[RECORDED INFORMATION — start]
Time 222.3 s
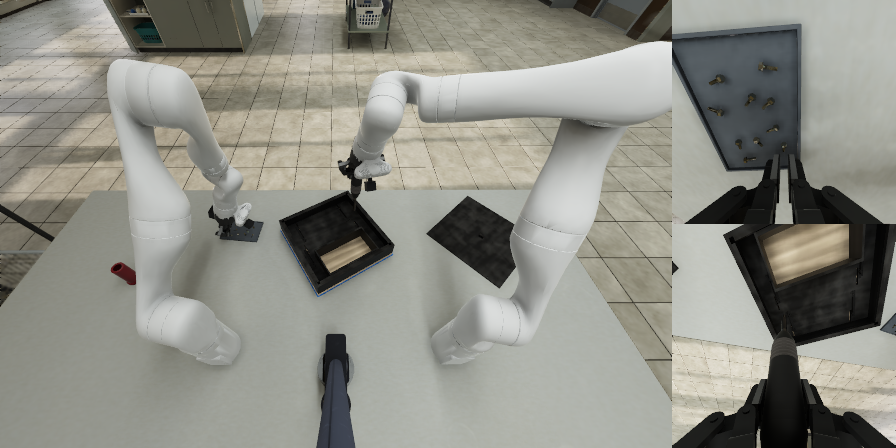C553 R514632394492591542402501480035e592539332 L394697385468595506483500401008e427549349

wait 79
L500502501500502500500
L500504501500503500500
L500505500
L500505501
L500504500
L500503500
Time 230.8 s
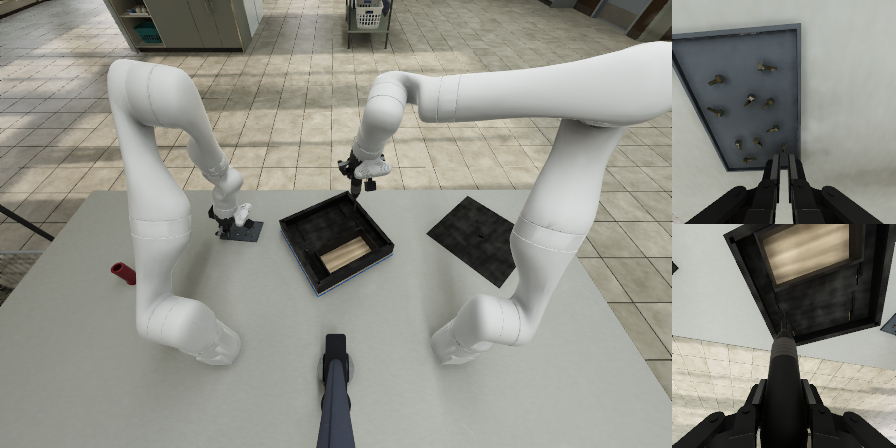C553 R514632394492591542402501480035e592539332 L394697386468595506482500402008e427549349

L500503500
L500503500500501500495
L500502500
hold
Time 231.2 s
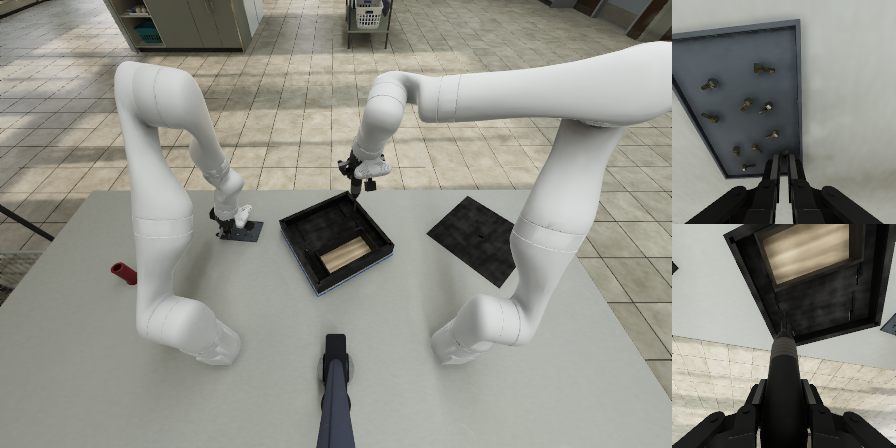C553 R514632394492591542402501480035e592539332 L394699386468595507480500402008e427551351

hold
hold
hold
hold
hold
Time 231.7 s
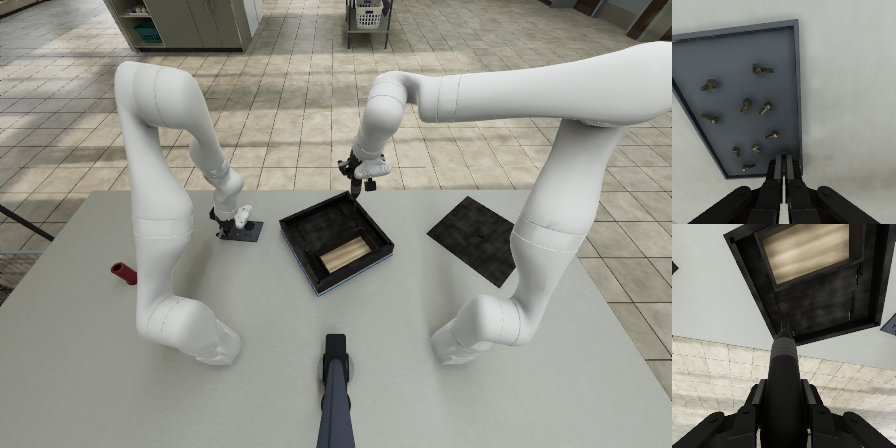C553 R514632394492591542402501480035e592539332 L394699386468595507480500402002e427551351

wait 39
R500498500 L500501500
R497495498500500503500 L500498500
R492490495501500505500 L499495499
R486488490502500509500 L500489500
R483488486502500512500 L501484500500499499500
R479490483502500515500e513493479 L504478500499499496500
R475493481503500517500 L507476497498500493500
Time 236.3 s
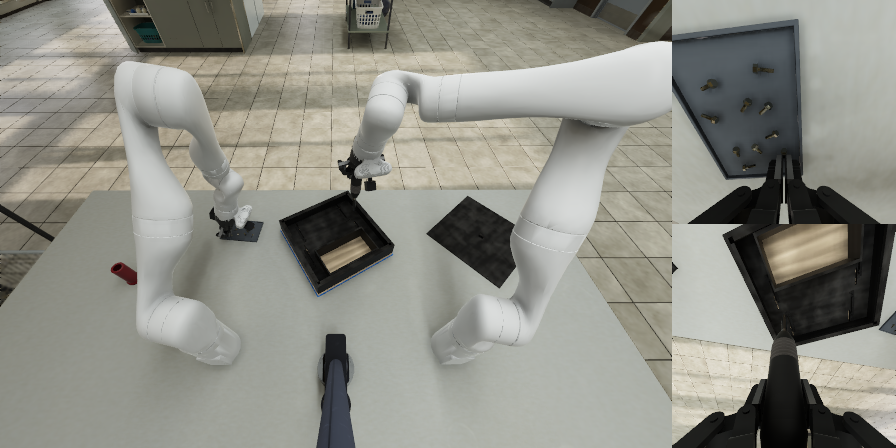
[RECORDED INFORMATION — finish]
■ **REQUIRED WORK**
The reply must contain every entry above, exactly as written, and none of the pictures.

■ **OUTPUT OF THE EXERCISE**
Time 222.3 s
C553 R514632394492591542402501480035e592539332 L394697385468595506483500401008e427549349

wait 79
L500502501500502500500
L500504501500503500500
L500505500
L500505501
L500504500
L500503500
Time 230.8 s
C553 R514632394492591542402501480035e592539332 L394697386468595506482500402008e427549349

L500503500
L500503500500501500495
L500502500
hold
Time 231.2 s
C553 R514632394492591542402501480035e592539332 L394699386468595507480500402008e427551351

hold
hold
hold
hold
hold
Time 231.7 s
C553 R514632394492591542402501480035e592539332 L394699386468595507480500402002e427551351

wait 39
R500498500 L500501500
R497495498500500503500 L500498500
R492490495501500505500 L499495499
R486488490502500509500 L500489500
R483488486502500512500 L501484500500499499500
R479490483502500515500e513493479 L504478500499499496500
R475493481503500517500 L507476497498500493500
Time 236.3 s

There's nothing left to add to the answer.